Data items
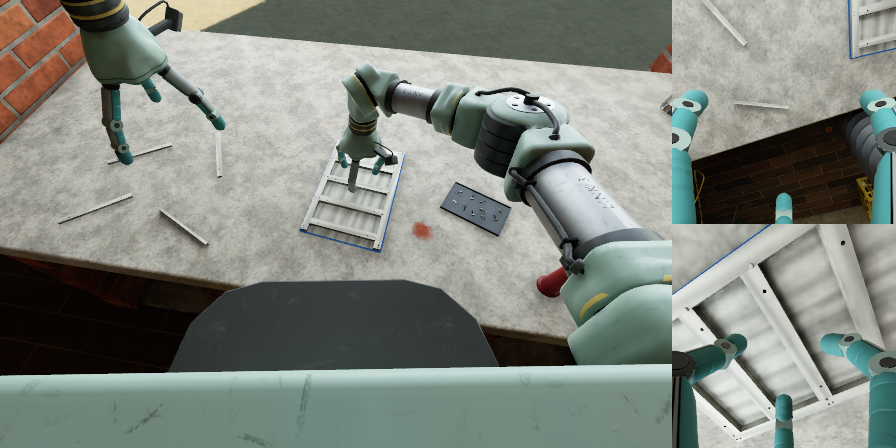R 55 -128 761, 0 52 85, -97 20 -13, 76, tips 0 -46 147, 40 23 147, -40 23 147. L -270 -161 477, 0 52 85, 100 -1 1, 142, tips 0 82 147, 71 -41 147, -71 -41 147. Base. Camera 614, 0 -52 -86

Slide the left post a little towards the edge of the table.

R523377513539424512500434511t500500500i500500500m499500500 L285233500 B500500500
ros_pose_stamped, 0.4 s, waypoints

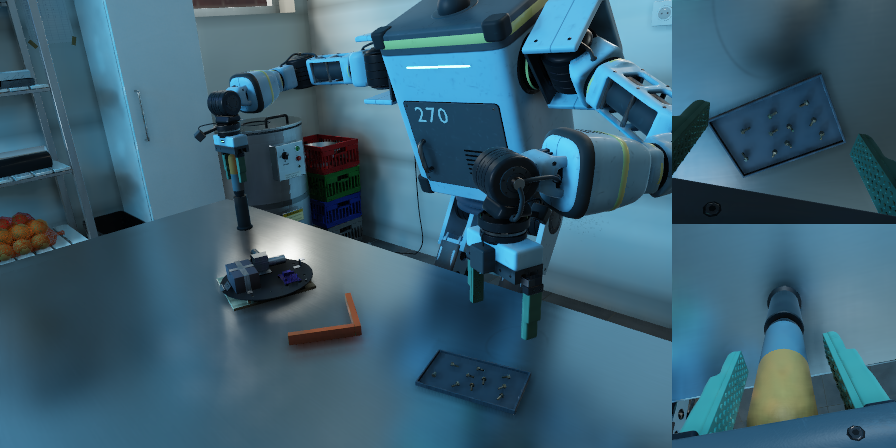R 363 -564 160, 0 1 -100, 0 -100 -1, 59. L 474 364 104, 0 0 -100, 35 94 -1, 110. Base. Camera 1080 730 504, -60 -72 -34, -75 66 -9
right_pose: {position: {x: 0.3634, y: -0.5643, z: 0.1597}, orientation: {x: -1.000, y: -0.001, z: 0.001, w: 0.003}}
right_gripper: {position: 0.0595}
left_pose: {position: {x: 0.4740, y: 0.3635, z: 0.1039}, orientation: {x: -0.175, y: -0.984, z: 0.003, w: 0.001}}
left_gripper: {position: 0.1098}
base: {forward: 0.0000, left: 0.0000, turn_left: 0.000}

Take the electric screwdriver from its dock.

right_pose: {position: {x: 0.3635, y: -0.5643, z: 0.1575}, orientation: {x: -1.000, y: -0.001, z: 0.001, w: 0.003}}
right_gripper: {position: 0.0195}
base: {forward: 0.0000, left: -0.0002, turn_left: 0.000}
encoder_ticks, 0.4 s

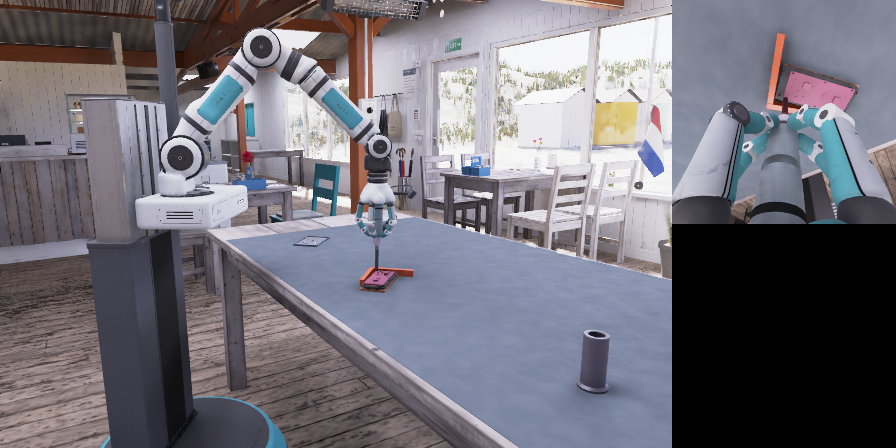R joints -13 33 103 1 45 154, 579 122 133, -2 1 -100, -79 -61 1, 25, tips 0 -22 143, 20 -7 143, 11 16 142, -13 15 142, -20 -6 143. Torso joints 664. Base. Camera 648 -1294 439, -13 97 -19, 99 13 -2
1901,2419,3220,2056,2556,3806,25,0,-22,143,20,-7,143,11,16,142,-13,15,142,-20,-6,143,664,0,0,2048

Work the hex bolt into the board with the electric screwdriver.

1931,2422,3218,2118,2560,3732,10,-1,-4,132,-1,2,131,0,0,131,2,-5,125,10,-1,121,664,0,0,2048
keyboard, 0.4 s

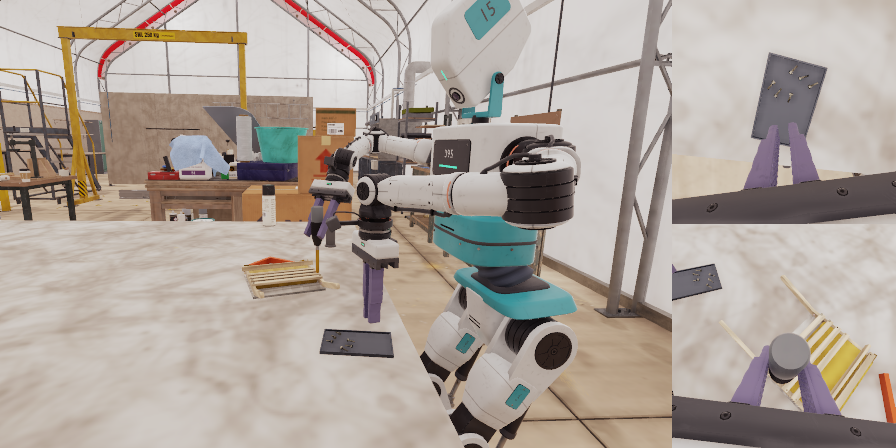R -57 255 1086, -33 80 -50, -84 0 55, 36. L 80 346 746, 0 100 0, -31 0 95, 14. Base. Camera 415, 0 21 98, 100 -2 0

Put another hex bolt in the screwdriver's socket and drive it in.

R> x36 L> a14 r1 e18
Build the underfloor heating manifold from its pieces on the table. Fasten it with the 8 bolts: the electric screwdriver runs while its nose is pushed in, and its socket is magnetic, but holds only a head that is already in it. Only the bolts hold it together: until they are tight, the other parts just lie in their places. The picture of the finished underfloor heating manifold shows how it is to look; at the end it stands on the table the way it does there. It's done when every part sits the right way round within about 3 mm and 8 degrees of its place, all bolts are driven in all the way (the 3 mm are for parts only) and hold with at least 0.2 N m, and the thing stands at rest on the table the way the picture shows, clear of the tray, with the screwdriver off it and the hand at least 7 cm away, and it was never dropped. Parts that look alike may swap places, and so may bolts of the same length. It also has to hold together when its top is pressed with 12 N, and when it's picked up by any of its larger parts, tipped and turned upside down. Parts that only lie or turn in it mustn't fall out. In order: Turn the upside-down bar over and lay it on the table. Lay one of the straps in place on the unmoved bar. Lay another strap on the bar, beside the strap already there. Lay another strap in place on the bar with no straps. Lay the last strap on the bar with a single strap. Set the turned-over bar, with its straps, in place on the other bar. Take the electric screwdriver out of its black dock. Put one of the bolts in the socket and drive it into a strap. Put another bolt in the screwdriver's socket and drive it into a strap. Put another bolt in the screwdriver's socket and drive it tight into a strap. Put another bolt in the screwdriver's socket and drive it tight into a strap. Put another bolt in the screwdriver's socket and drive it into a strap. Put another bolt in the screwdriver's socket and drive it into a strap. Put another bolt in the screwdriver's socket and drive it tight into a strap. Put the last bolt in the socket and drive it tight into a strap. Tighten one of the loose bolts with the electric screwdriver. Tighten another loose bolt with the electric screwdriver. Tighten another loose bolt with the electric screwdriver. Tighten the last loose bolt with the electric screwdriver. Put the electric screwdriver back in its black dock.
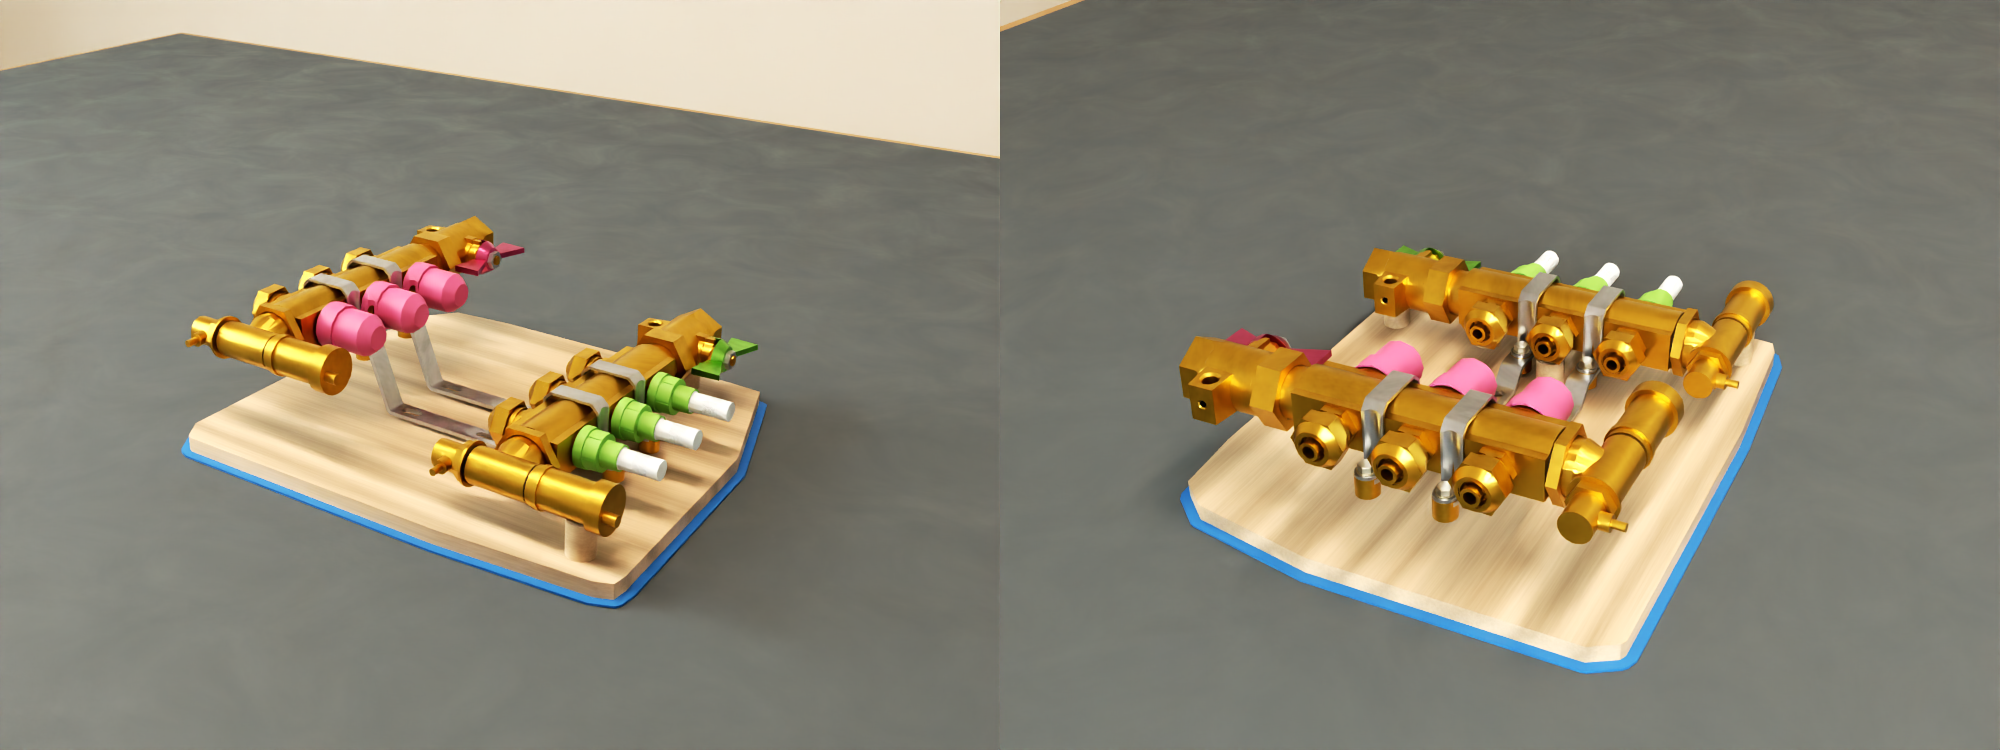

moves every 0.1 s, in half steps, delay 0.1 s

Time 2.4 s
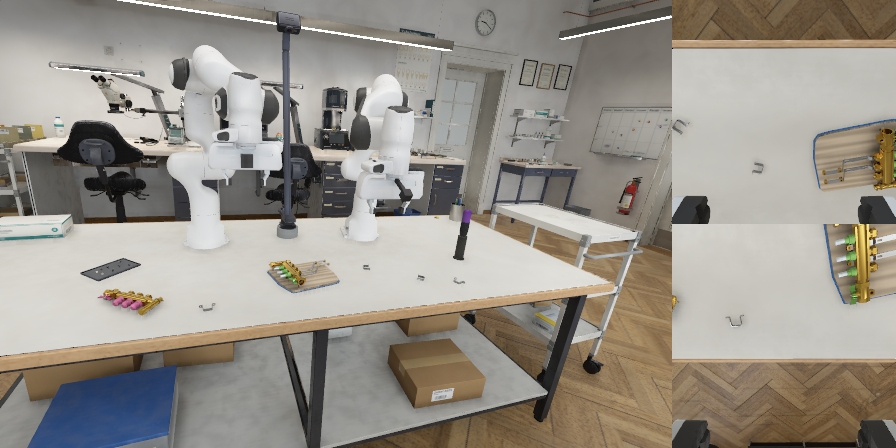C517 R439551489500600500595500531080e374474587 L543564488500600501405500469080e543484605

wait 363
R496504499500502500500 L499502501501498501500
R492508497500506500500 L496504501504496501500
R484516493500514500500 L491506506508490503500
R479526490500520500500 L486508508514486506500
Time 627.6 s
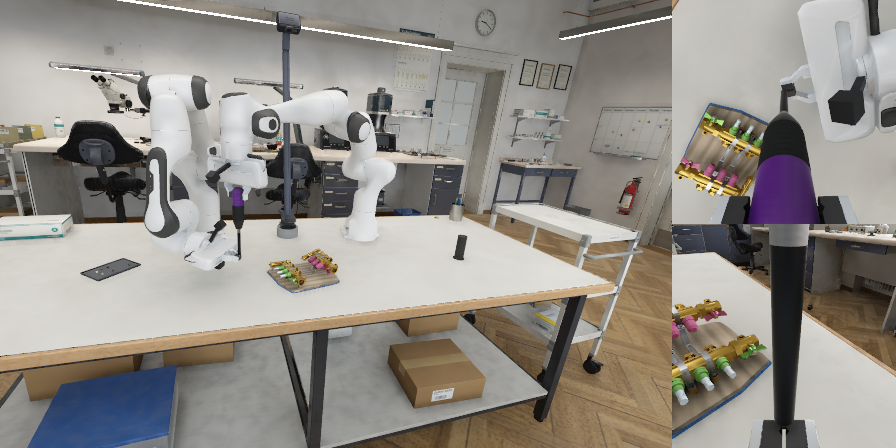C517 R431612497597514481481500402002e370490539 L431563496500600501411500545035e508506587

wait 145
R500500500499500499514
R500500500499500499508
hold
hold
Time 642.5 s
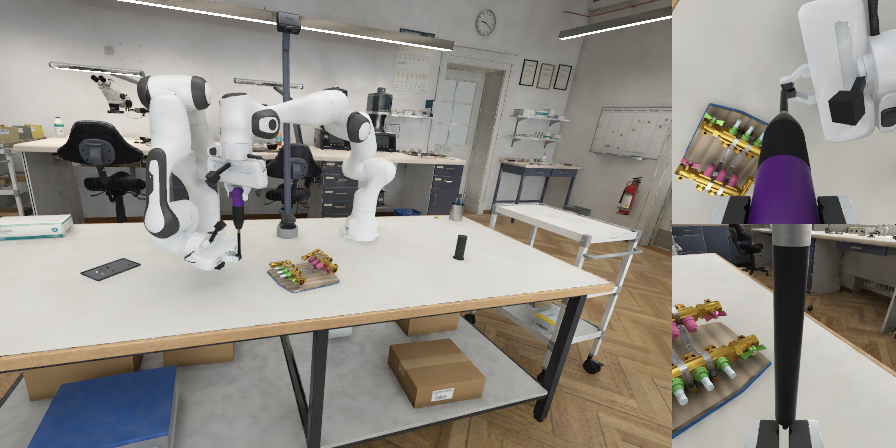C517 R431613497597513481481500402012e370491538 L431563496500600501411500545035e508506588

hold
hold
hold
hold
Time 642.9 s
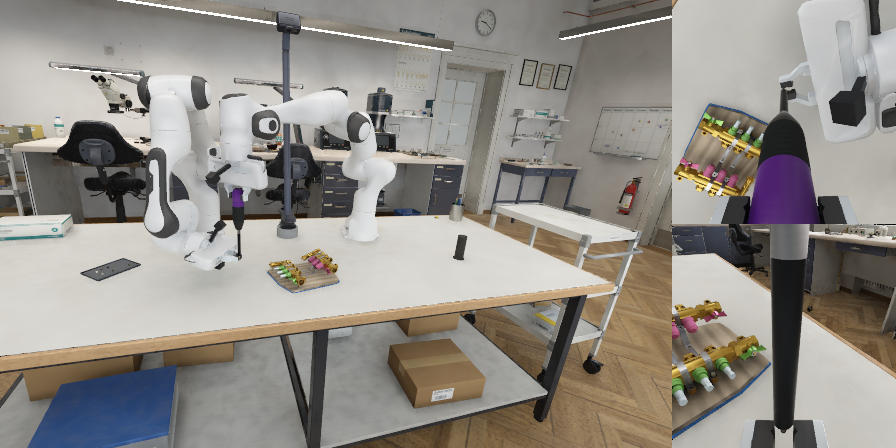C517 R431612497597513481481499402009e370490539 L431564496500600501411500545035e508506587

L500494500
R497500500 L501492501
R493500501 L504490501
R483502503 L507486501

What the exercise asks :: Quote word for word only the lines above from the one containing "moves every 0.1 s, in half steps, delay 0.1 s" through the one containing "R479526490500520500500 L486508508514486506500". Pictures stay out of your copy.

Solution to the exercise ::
moves every 0.1 s, in half steps, delay 0.1 s

Time 2.4 s
C517 R439551489500600500595500531080e374474587 L543564488500600501405500469080e543484605

wait 363
R496504499500502500500 L499502501501498501500
R492508497500506500500 L496504501504496501500
R484516493500514500500 L491506506508490503500
R479526490500520500500 L486508508514486506500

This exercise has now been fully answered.